ZTE Builds a TCO-Optimal AI Factory to Fuel Token Economy
- OEX architecture SuperPOD achieves a breakthrough in both computing density and energy efficiency, showcasing ZTE's technological innovation and system-level synergy in AI infrastructure
- ZTE leverages multiple dimensional co-design to enhance TPS, enabling cost-optimized AI factories and fueling Token economy

Shanghai, China, June 24, 2026 – ZTE Corporation (0763.HK / 000063.SZ), a global leading provider of integrated information and communication technology solutions, showcased at MWC Shanghai 2026 its comprehensively boost to TPS. Powered by multiple dimensional co-design, deep optimization, and acceleration - from chips, servers, clusters, and AIDC, to software algorithms and scheduling platforms - this innovation empowers customers to build TCO-Optimal AI factories providing robust support for the efficient development of the Token Economy.
As large models enter the phase of scaled inference deployment, the "cost per Token" has emerged as the ultimate metric for measuring the commercial value of AI. ZTE proposes that a leap in Token generation efficiency can only be achieved through architectural-level innovation and system-level synergy. To that end, the OEX (Orthogonal Electrical eXchange) architecture based SuperPOD showcased at MWC Shanghai 2026 represents a milestone innovation designed to shatter computing power bottlenecks and maximize energy efficiency.
Pioneering the OEX architecture to define the next-generation super-node standard
ZTE pioneered the Orthogonal Architecture SuperPOD concept. Its OEX architecture features a midplane-free and zero-cable design to achieve physical decoupling and flexible replacement of core components such as GPUs, CPUs, and switch chips. By supporting mainstream high-speed interconnect protocols like CLink and SUE, it truly realizes "multi-chip synergy, open compatibility, and on-demand optimization". Compared with traditional architectures, OEX-based SuperPOD communication paths are shorter with lower signal loss, significantly improving overall interconnection efficiency, minimizing latency, and enhancing system reliability.
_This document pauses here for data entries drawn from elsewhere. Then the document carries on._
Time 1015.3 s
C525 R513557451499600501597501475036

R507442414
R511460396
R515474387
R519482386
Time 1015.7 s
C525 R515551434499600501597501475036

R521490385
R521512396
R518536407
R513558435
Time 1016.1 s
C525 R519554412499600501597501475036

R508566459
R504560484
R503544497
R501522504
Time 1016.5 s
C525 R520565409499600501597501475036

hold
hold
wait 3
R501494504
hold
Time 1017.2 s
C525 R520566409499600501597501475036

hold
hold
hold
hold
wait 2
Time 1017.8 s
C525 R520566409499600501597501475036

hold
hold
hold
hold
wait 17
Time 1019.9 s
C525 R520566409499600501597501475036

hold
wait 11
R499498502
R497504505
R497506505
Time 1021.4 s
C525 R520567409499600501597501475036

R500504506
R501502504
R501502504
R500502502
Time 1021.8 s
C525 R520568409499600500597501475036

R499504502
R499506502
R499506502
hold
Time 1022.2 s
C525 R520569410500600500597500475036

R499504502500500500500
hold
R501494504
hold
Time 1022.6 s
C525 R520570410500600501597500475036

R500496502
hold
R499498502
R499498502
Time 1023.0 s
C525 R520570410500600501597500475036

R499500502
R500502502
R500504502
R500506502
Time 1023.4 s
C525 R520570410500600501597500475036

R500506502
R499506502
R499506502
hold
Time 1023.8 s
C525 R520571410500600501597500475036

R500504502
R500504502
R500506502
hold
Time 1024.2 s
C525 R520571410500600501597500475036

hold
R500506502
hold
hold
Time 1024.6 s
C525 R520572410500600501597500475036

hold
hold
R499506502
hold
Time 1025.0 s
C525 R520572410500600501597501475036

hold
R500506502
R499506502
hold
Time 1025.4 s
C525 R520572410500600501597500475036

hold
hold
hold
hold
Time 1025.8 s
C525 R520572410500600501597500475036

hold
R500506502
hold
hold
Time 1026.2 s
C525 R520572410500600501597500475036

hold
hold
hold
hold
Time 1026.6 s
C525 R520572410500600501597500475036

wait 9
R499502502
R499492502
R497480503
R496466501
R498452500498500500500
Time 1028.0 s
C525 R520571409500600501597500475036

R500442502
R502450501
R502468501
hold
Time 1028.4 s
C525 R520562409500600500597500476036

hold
ZTE's SuperPOD single rack achieves industry-leading ultra-high-density integration of 128 GPUs, and supports scale up to 16,000 GPUs to build an extra-large-scale cluster. It meets AI training and inference requirements ranging from thousand-card to ten-thousand-card scale, providing a solid foundation for long-context, high-concurrency agent scenarios.
Multi-Dimensional Optimization to Achieve Comprehensive Improvements in Inference Efficiency and Computing Energy Efficiency
Hardware-software synergy unleashes ultimate efficiency per watt. By leveraging a PD disaggregation and integrating technologies such as network efficiency optimization, operator optimization, and multi-level KV cache, performance bottlenecks are overcome and throughput is significantly increased. In close collaboration with multiple manufacturers, heterogeneous mixed inference and system-level optimization are advanced on domestic chip platforms, resulting in a comprehensive enhancement of inference efficiency and a notable increase in TPS.
Compute-storage-network synergy builds a large-scale inference pool. ZTE offers the Full Series AI Server supporting high-density deployment with 8 or 16 GPUs per server and 64 or 128 GPUs per rack, adapting to diverse scenarios. The AI-native KV cache is implemented through DPU hardware acceleration that enables direct GPU access to storage, achieving zero-copy data transfer, microsecond-level latency, and PB-scale scalability. Combined with intelligent prefetching and dynamic eviction mechanisms, the cache delivers a hit rate exceeding 70%, significantly boosting inference efficiency.
Building an Open and Evolvable AI Infrastructure with Ecosystem Partners
ZTE emphasizes that AI computing power development must balance performance, cost, and sustainable evolution. To achieve this, ZTE's OEX-based SuperPOD adopts a "Pre-Integration" model. Through Pre-adaptation & Pre-integration, the product adaptation and turning cycle is slashed from over one year to within six months, significantly accelerating ecosystem convergence and large-scale commercial rollout.
Efficient computing power serves as the bedrock of the Token economy, and ZTE is dedicated to ensuring that every ounce of computing power translates into tangible AI productivity. This showcase fully underscores ZTE's deep technological heritage and innovative strength in intelligent computing infrastructure, while offering customers a definitive, future-proof blueprint for building highly efficient AI factories.